At this point, the branch controller 408 creates an HTTPS connection 430 to the VOD OSS/SMT server 402 in the SHO 302′ to retrieve the DRM keys 418 for the VOD asset 414 (step 4a). The VOD OSS/SMT server 402 proxies the request to the VOD importer server 404 which performs a proper transcription based on the branch certificate's public key and returns the DRM keys 418 (steps 4b and 4c). The branch controller 408 then stores the DRM keys 418 in the branch database 410 (step 4d). This transfer requires very low bandwidth. Thereafter, the remaining VOD server(s) 412b (only one shown) retrieves the VOD asset 414 from the first VOD server's DAS device 428. In particular, each remaining VOD server 412b retrieves their jobs from the branch controller 408 (step 5a), accesses the first VOD server's DAS device 428 via HTTP (steps 5b and 5c) and stores the metadata and media files associated with the VOD asset 414 on their local DAS device 428 (step 5d).

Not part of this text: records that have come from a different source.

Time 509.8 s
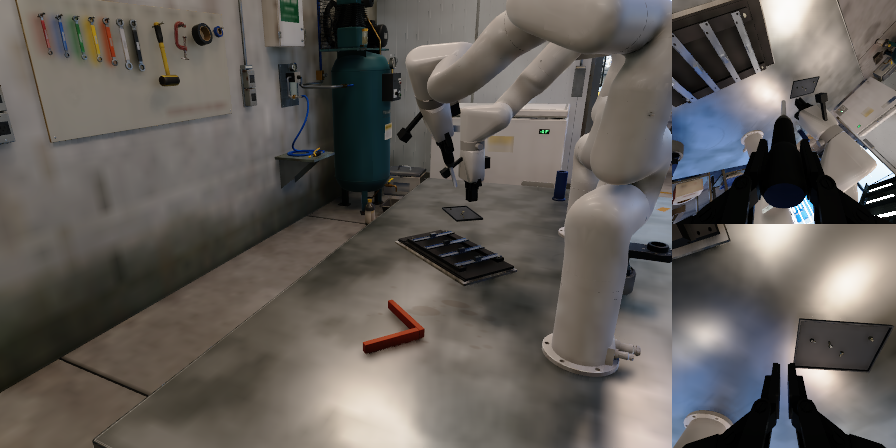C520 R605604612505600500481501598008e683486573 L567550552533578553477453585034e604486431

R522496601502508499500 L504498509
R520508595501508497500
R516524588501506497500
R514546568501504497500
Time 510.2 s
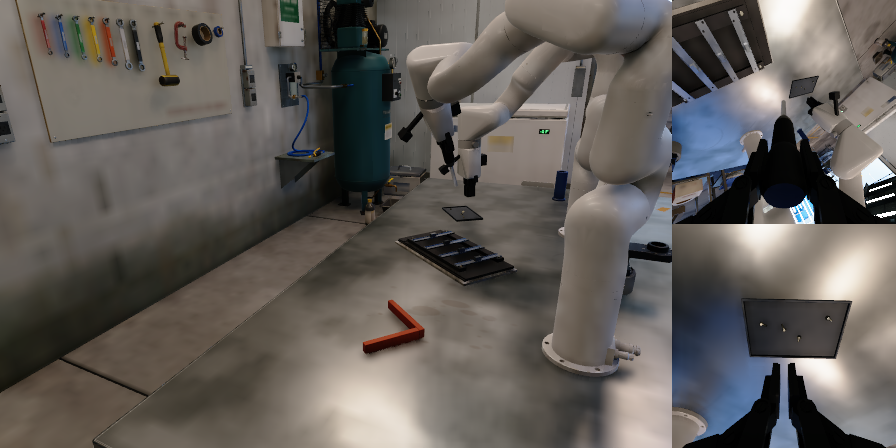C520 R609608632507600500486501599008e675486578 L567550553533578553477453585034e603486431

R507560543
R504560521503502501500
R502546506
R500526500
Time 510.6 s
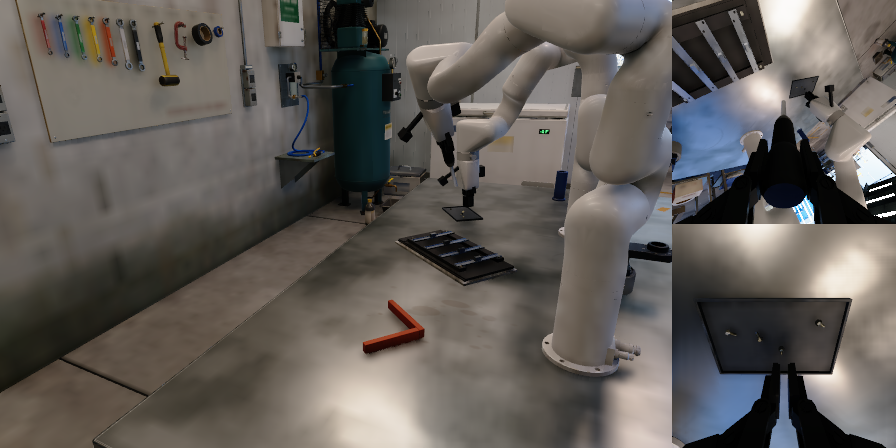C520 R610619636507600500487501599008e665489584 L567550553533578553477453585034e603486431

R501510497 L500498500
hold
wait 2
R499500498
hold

Referring to FIG. 5, there is a diagram illustrating the basic components within the enhanced SHO 302″ and the enhanced VHO 306″ shown in FIG. 3 in accordance with a second embodiment of the present invention. As shown, the enhanced SHO 302″ includes a VOD OSS/SMT server 402, a VOD importer server 404, and a third-party multicast file transfer server 405. The enhanced VHO 306″ includes a branch management server 406, a branch controller 408, a branch database 410, multiple VOD servers 412a and 412b (two shown), a third-party multicast file transfer client 413c, and a dedicated server 417 (compare to FIG. 4). The IPTV servers 402, 404, 406, 408, 412a and 412b, and 417 are configured as discussed above with respect to the first embodiment so as to allow the multicast transfer of the VOD asset 414 to operate transparently to the unicast IPTV middleware 421. An exemplary flow is illustrated in FIG. 5, which shows a second embodiment of the present invention being implemented when the software for the multicast file transfer client 413 has been installed on the dedicated server 417.

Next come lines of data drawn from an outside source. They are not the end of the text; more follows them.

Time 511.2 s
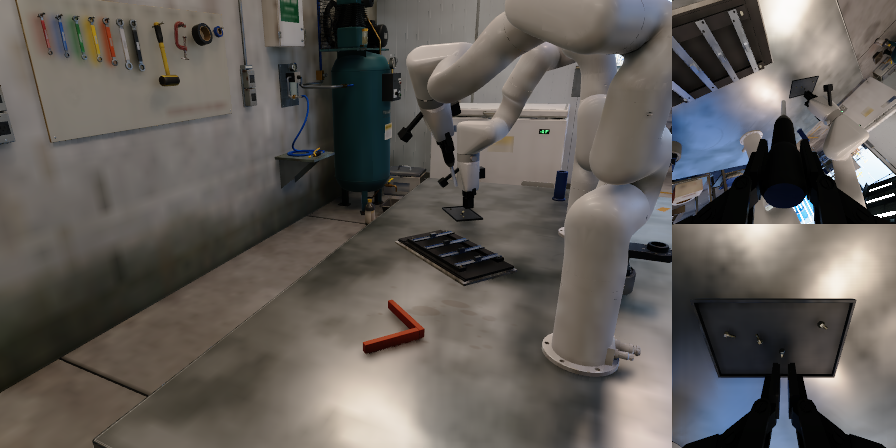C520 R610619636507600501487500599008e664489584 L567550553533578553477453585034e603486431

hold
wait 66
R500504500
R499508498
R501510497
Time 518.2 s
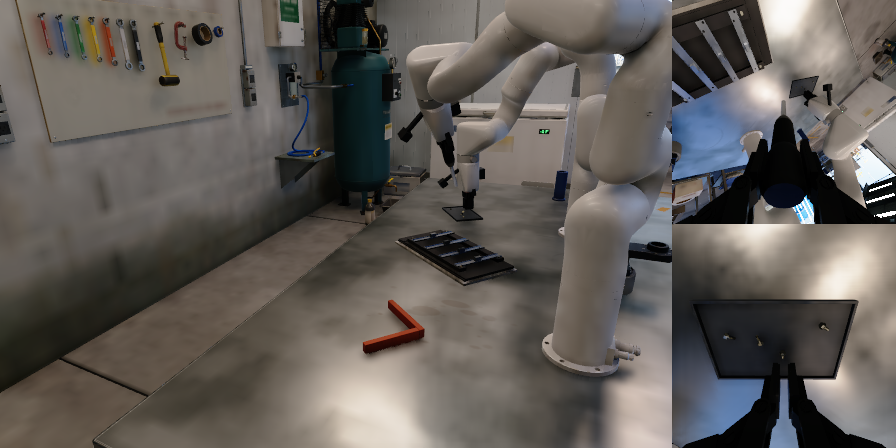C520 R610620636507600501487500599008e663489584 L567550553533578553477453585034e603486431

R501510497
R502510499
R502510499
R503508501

In this IPTV architecture, a VOD asset 414 (e.g., VOD title) is sent from a post-production house and received at the VOD importer server 404 in the SHO 302″. The VOD importer server 404 places the VOD asset 414 in a staging volume 416 and applies encryption algorithms 418 (e.g., DRM keys 418) and makes custom metadata 420 modifications to the VOD asset 414. Once this is complete, the VOD asset 414 is ready for distribution to all of the VHOs 306″ (only one has been shown). To accomplish this, the operator 422 accesses the third party multicast file transfer server 405 and chooses to download the files of the desired VOD asset 414 to the dedicated server 417 in the VHO 306″ (step 1a). The multicast file transfer server 405 retrieves the metadata 420 and media files related to the VOD asset 414 from the staging volume/folder 416 in the VOD importer server 404 (step 1b). The multicast file transfer server 405 then multicasts over UDP the required files associated with the VOD asset 414 to the multicast file transfer client 413c which is associated with the dedicated server 417 (step 1c) (note: the files could also be multicast at the same time to other VHOs 306″). If needed, the third party multicast file transfer client 413c may request retransmissions for any packets lost during the transmission of the VOD asset 414. The VOD asset 414 is stored in the configured “staging” cache volume 415c in dedicated server 417 (step 1d).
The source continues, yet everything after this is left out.